How good is Kevin Durant? Trade-a-championship-for-him good

Whether you like him or not, Bill Simmons has kind of become the authoritative voice on the NBA. And I generally trust him and enjoy what he has to say. And when he writes about Kevin Durant and the Thunder, I find it important. Here’s what he said in today’s mailbag:

Q: If you could go back in time “Lost”-style and fix the 2007 lottery so the Celtics landed the second pick, would you keep what happened (No. 5 pick, KG trade, 2008 title, everything else that happened up to now), or would you switch it so that they ended up with the No. 2 pick and Durant?

–Dr. Bill Simmons, Boston
SG: OK, I fibbed that one. My dad asked me that on the phone this week. And we both came to the same conclusion pretty quickly: You’d have to go with Durant. Have you seen what he’s doing for the Zombies lately? Thirty a night, eight boards, 50 percent shooting, nails his free throws … just eerie, Gervin-like consistency for a young team that doesn’t have another reliable scorer, and if that’s not enough, he’s the single best teammate in the league other than LeBron. Barring injury, he’s going to win this year’s scoring title (he’d be the youngest ever by two years) and could be looking at a historic 35 ppg, 10 rpg, 50/40/90 percentage season soon. I don’t see how you pass that up. And if you remember, the 2007 Celts had a decent nucleus in place already (Al Jefferson, Rajon Rondo, Kendrick Perkins, Paul Pierce, Theo Ratliff’s expiring contract, the rights to Minnesota’s No. 1) and easily could have turned a couple of those assets into Pau Gasol a couple of months later.
Here’s the best analogy: You know in football when a team kicks a field goal, only there’s a penalty, and they have the option of wiping the points off the board but getting four new downs? It’s usually a horrible idea to wipe the points off unless you have someone on the Brady-Manning-Brees level as your quarterback. Too risky otherwise. For a redo of the 2007 lottery scenario, you would wipe three points off the board (in this case, an NBA title), grab Durant and go for seven points (the possibility of multiple titles and 15-plus years of a potential pantheon guy). You have to.
One more note: This is something like my 10th or 11th year with NBA Season Pass. I have never gotten attached to a non-Celtics team before, and I’ve never played favorites if there were multiple non-Boston games happening at the same time. This year? I find myself gravitating to Zombies games night after night. It’s a real team. They like one another. They’re better as a group than they are as individuals. And Durant is the most special non-LeBron talent in basketball. Not only is there nobody like him, but there’s also never been anyone like him. He’s an original prototype.
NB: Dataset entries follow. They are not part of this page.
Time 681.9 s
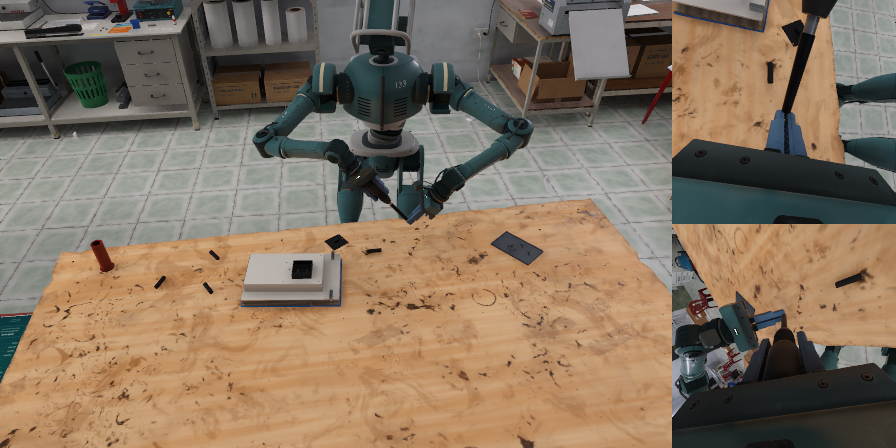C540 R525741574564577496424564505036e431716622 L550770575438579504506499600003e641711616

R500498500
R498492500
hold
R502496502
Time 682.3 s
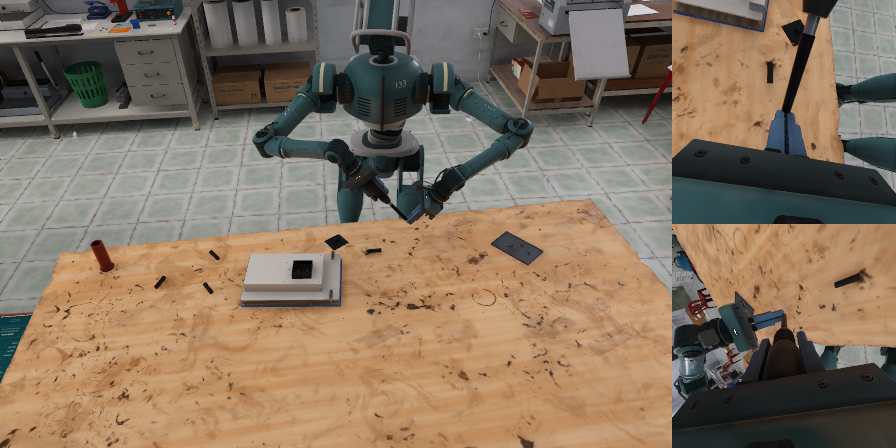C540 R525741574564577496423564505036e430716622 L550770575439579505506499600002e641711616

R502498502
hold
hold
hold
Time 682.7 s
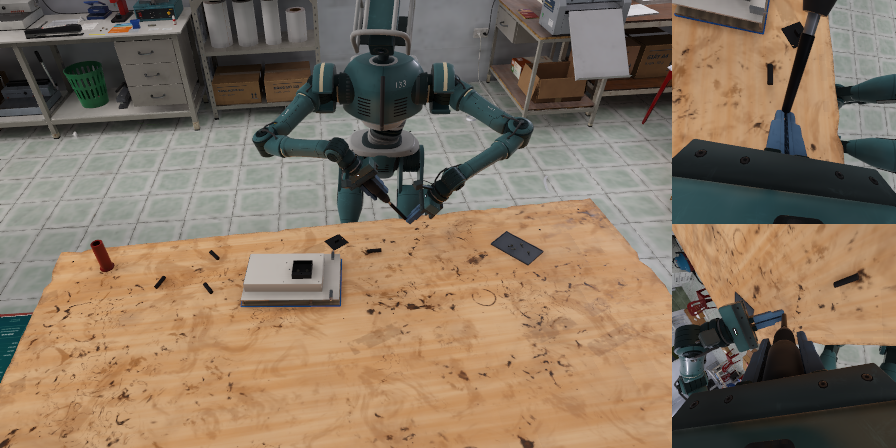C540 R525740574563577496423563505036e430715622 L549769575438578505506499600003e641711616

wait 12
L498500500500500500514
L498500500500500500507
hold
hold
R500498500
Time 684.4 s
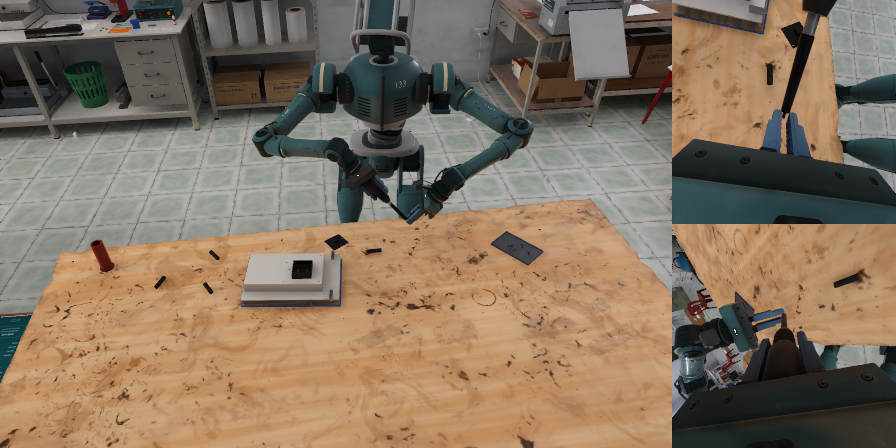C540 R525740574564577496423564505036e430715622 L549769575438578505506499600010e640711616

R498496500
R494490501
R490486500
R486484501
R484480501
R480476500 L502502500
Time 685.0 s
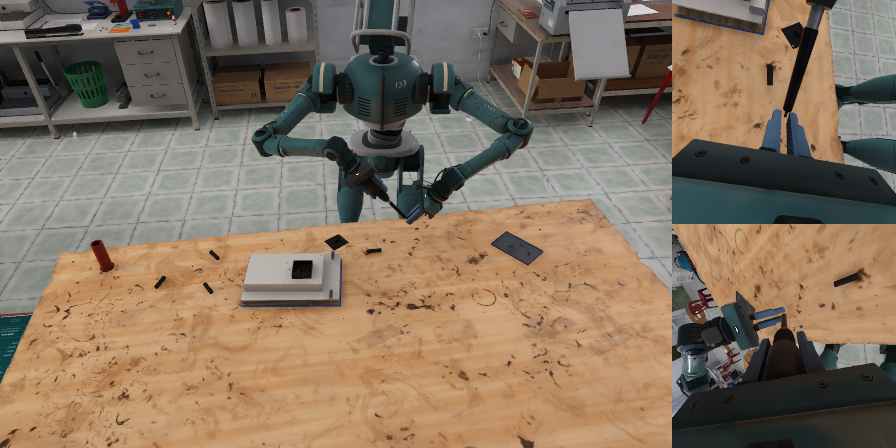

You know how many times I read that? Three. Three times. It’s just so lovely. But think about that kind of high praise. First off, Simmons says Thunder basketball is must-see-TV. (Too bad ESPN and TNT don’t see it that way.) But here you have a guy that is willing to forgo a title for his team in order to possess a player we currently have on our team. If that doesn’t tell you how good KD is, well, then you should really start watching Thunder games. And if that doesn’t make you scream like a 14-year-old girl at a Jonas Brothers concert, then you have no heart.

Here’s KD’s line since Dec. 22: 32.5 ppg, 7.3 rpg, 53 percent from the field, 54 percent from 3, 88 percent from the line. Add to that the 23-game streak, the fact his team is 15-8 in that span and oh yeah, that’s he’s 21 freaking years old and well, you should be changing your pants by now. It’s getting really old when people try and remind us that we’ve got something really special here in OKC, but people, WE’VE GOT SOMETHING SPECIAL.